Come accennato precedentemente, nel prossimo capitolo andremo a parlare dei metodi di monitoraggio acuto di questi pazienti (si veda il Capitolo 2.10a.3), così come non andremo attualmente a trattare dei tre pilastri fondamentali dello shock emorragico, che sono: 1) trattamento e chiusura della fonte del sanguinamento, 2) stabilizzazione emodinamica (in termini di parametri emodinamici e reologia con utilizzo di un'ipotensione arteriosa permissiva) e 3) stabilizzazione della coagulazione.


TERAPIA - EMODERIVATI:
EMAZIE CONCENTRATE (EC):
In risposta all’emorragia, anche l’abbassamento dell’ematocrito contribuisce alla coagulopatia; l’assenza di eritrociti promuove la marginalizzazione delle piastrine in modo che le concentrazioni di piastrine lungo l'endotelio rimangono quasi sette volte quelle della concentrazione ematica media. Inoltre, il supporto eritrociti facilita la generazione di trombina attraverso l'esposizione dei fosfolipidi di membrana con azione procoagulante, attivando le piastrine per liberazione di ADP. Tuttavia, diversi studi hanno disastrato che in pazienti altrimenti sani, l’ematocrito ottimale per avere delle buone interazioni fra la parete delle piastrine-endotelio rimane sconosciuta ma può essere attorno al 28-32%.

SANGUE FRESCO INTERO:
Con l'implementazione dei componenti frazionati del sangue, l'uso di routine di sangue fresco intero (FWB) per la rianimazione di pazienti con emorragie maggiori è stata abbandonata in ambito civile. Nella terapia di pazienti di guerra, tuttavia, l’uso di FWB è stato utilizzato in situazioni in cui i prodotti ematici frazionati (e soprattutto le piastrine) non erano disponibili. In un rapporto di pazienti militari statunitensi in Iraq e in Afghanistan dal gennaio 2004 a ottobre del 2007, nei pazienti con shock emorragico, una strategia di rianimazione che comprendeva la somministrazione di FWB era associato con un miglioramento della sopravvivenza a 30 giorni (95% vs. 82%, p = 0.002). Va ricordato che la somministrazione di qualsiasi prodotto di sangue si associa a potenziali rischi per il paziente, compresa la trasmissione virale e batterica, reazioni trasfusionali emolitiche, danno polmonare acuto correlato alla trasfusione (TRALI) ed immunomodulazione; di conseguenza la trasfusione di prodotti ematici deve essere riservata ai pazienti che hanno un bisogno reale di questa terapia.

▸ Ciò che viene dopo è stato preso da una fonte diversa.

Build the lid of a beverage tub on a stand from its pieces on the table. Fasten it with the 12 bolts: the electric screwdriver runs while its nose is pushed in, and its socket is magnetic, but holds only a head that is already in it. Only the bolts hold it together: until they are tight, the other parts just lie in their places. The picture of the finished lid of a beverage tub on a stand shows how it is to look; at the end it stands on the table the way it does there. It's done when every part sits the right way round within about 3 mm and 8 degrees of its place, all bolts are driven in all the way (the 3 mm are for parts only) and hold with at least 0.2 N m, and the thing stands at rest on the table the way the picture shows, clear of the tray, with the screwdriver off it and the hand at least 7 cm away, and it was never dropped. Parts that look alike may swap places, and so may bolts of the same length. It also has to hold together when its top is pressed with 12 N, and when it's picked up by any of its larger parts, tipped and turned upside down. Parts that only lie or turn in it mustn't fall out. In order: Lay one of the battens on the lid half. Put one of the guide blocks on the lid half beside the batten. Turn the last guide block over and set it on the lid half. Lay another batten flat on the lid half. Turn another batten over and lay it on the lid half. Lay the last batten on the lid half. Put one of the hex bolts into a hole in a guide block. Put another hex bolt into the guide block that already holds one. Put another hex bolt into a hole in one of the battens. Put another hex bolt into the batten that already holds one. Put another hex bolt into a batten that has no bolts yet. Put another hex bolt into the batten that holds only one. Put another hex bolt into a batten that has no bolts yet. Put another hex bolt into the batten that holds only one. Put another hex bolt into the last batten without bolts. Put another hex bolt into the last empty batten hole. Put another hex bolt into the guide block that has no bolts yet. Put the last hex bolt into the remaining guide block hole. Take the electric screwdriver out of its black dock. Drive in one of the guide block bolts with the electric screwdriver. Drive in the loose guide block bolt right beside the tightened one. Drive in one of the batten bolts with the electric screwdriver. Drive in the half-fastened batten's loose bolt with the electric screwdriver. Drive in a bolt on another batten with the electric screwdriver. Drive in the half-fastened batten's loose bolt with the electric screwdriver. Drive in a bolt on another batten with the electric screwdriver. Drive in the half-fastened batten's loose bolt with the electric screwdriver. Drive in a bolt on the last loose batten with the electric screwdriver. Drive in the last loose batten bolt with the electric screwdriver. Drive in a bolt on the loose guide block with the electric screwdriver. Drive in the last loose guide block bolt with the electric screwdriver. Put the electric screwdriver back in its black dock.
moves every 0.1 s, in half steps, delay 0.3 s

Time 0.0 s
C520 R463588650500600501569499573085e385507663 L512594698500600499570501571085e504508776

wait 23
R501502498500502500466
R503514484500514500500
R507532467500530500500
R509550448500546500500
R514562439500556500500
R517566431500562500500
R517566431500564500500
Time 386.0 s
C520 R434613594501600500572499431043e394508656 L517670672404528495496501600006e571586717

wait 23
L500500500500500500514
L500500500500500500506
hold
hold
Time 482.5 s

PLASMA FRESCO CONGELATO E TROMBOCITI:
In merito all’uso di plasma fresco congelato (FFP), rimane ancora controverso quando e in quale dose gli FFP dovrebbero essere trasfusi in caso di emorragie massive di pazienti traumatizzati. Anche il rapporto ottimale tra FFP ed EC resta da stabilire, anche se globalmente i dati indicano che un rapporto FFP:EC maggiore di 1:2 (cioè andando verso un rapporto 1:+) è associato ad un miglioramento della sopravvivenza rispetto a rapporti inferiori a 1: 2. Ciò è ulteriormente supportato da una revisione e metanalisi del 2010 e poi del 2012 dove sono state chiaramente segnalate una riduzione della mortalità nei pazienti traumatizzati trattati con rapporti elevati fra FFP:EC. Le piastrine sono anch’esse fondamentale importanza per una corretta emostasi; diversi studi retrospettivi riportano un'associazione tra lo sviino di trombocitopenia, il sanguinamento postoperatorio e la mortalità. è stato confermato che la più alta sopravvivenza nei pazienti con emorragia post-trauma si ha in pazienti con un elevato rapporto piastrine:EC e un alto rapporto FFP:EC.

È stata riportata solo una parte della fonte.